Purpose : Eyes can actively and clearly catch each photon event in the changing visual field, which make the brain be on the lighted scene accurately and instantly. This task requires the retina is high organized to pipeline the multiple dimensions (x, y, z, t) overview of events. The mathematics and physics of spacetime events should explain the virtual vision in retinal neural networks.

Methods : The parallel and hierarchical pathways of retina were proved in patch clamp experiments. Spacetime coordinate transformation is used to analyze the histological structures and electrical signals of retinal visual system. The zero-spacetime-interval projection of photons mediates the virtual reality of retinal neural network.
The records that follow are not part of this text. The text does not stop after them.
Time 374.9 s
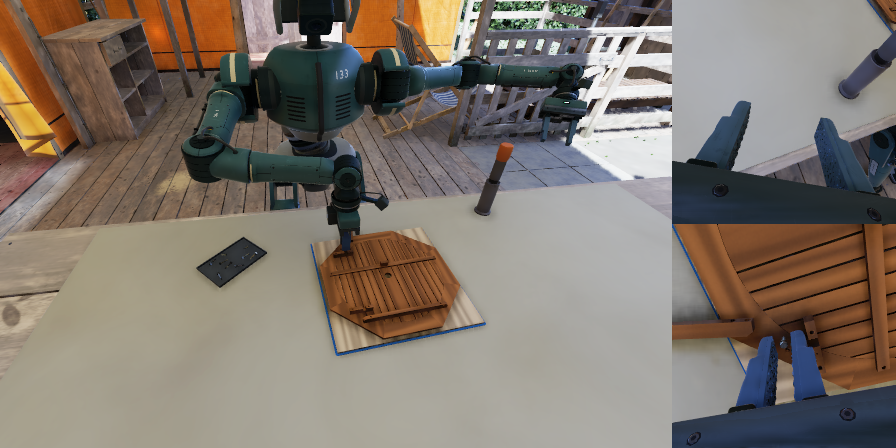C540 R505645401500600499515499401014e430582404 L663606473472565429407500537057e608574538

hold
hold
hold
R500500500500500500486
Results : Retina locates the events rotating the single eye, two eyes, head and body at the different frequency series. The translation, rotation, composition transforms of spacetime coordinates are involved in the procedure. There are three types of cones (red, green, blue) and three kinds of photoreceptors: cones, rods and ipRGCs to form their parallel and hierarchical networks where they establish the virtual frequency series of the real events in the visual field. The whole-cell patch clamp experiments displayed the retinal structure and computation in the cellular level of retinal neurons, their discrete/integral frequency series cover all the real events. The parallel and hierarchical networks of bipolar and ganglion cells reproduce the virtual reality with event-evoked Ca²⁺/Na⁺ spikes. Retinal neural network is operating with Ca²⁺ spikes in bipolar cells and Ca²⁺/Na⁺ spikes in ganglion cells. The sustained Ca²⁺ currents is the rotation of time dimension such as the rod system. Time dimension decides the transmission of double paths in the spatial pathways, which produces the ON/OFF pathways in the virtual spacetime. The ON/OFF and Ca²⁺/Na⁺ spike signals form the transfer and impulse functions with the event timing. All pathways are superposed to reestablish the multiple-dimension reality, covering the continuous spacetime of visual field.

Conclusions : The superposing parallel pathways of retina build the virtual reality of visual field. The spacetime explanation of retinal neural networks could guide the artificial intelligent (AI) vision in the brain-inspired direction.

This abstract was presented at the 2024 ARVO Annual Meeting, held in Seattle, WA, May 5-9, 2024.